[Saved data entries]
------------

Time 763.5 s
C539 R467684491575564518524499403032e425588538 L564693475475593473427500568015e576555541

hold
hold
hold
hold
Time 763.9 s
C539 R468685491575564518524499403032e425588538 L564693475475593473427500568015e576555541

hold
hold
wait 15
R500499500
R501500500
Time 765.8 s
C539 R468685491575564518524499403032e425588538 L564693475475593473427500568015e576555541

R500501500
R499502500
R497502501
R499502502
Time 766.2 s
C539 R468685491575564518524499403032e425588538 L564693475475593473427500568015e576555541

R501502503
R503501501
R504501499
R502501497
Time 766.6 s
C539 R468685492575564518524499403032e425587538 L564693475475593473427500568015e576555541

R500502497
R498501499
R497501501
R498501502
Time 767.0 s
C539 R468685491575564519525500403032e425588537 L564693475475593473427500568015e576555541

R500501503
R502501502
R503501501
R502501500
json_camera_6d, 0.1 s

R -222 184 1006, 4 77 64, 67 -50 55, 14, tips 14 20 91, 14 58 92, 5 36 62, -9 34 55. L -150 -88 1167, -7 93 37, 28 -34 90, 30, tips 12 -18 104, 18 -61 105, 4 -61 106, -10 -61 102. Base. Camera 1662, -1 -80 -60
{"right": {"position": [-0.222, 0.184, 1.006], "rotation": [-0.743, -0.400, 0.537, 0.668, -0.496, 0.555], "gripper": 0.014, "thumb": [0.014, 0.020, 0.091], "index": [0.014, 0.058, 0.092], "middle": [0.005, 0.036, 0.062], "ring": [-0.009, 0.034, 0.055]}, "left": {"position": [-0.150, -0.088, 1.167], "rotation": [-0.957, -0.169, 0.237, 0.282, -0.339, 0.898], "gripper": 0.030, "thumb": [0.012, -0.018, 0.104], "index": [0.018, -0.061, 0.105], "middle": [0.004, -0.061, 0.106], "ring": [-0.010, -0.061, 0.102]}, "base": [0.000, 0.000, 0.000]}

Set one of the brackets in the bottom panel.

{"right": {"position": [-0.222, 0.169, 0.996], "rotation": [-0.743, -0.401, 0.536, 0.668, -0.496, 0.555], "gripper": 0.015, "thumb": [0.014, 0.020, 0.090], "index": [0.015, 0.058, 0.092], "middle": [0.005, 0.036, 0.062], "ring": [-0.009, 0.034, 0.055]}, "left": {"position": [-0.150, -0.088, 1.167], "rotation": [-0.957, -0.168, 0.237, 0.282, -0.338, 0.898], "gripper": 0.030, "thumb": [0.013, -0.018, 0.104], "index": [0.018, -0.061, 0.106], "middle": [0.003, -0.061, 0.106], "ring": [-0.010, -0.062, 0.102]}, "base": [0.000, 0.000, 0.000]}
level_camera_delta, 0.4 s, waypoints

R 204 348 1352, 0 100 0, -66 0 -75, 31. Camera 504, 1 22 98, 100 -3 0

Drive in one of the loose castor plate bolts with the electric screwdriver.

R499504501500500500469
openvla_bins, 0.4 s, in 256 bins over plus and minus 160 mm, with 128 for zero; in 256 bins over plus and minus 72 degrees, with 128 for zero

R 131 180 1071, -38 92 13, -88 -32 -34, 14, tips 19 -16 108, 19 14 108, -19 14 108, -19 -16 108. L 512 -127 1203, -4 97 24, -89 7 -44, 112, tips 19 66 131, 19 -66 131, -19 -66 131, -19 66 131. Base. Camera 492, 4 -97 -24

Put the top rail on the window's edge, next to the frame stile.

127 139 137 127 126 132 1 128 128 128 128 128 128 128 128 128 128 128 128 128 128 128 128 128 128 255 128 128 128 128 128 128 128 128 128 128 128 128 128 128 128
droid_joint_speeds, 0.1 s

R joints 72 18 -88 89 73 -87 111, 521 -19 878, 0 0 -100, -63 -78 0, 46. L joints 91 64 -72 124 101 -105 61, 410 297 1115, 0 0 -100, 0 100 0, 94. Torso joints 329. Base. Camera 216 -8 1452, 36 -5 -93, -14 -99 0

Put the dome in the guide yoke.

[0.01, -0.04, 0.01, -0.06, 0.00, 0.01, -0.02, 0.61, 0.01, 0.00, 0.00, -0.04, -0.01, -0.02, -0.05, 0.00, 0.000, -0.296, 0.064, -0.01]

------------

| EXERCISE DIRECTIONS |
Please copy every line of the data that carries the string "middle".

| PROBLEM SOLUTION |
{"right": {"position": [-0.222, 0.184, 1.006], "rotation": [-0.743, -0.400, 0.537, 0.668, -0.496, 0.555], "gripper": 0.014, "thumb": [0.014, 0.020, 0.091], "index": [0.014, 0.058, 0.092], "middle": [0.005, 0.036, 0.062], "ring": [-0.009, 0.034, 0.055]}, "left": {"position": [-0.150, -0.088, 1.167], "rotation": [-0.957, -0.169, 0.237, 0.282, -0.339, 0.898], "gripper": 0.030, "thumb": [0.012, -0.018, 0.104], "index": [0.018, -0.061, 0.105], "middle": [0.004, -0.061, 0.106], "ring": [-0.010, -0.061, 0.102]}, "base": [0.000, 0.000, 0.000]}
{"right": {"position": [-0.222, 0.169, 0.996], "rotation": [-0.743, -0.401, 0.536, 0.668, -0.496, 0.555], "gripper": 0.015, "thumb": [0.014, 0.020, 0.090], "index": [0.015, 0.058, 0.092], "middle": [0.005, 0.036, 0.062], "ring": [-0.009, 0.034, 0.055]}, "left": {"position": [-0.150, -0.088, 1.167], "rotation": [-0.957, -0.168, 0.237, 0.282, -0.338, 0.898], "gripper": 0.030, "thumb": [0.013, -0.018, 0.104], "index": [0.018, -0.061, 0.106], "middle": [0.003, -0.061, 0.106], "ring": [-0.010, -0.062, 0.102]}, "base": [0.000, 0.000, 0.000]}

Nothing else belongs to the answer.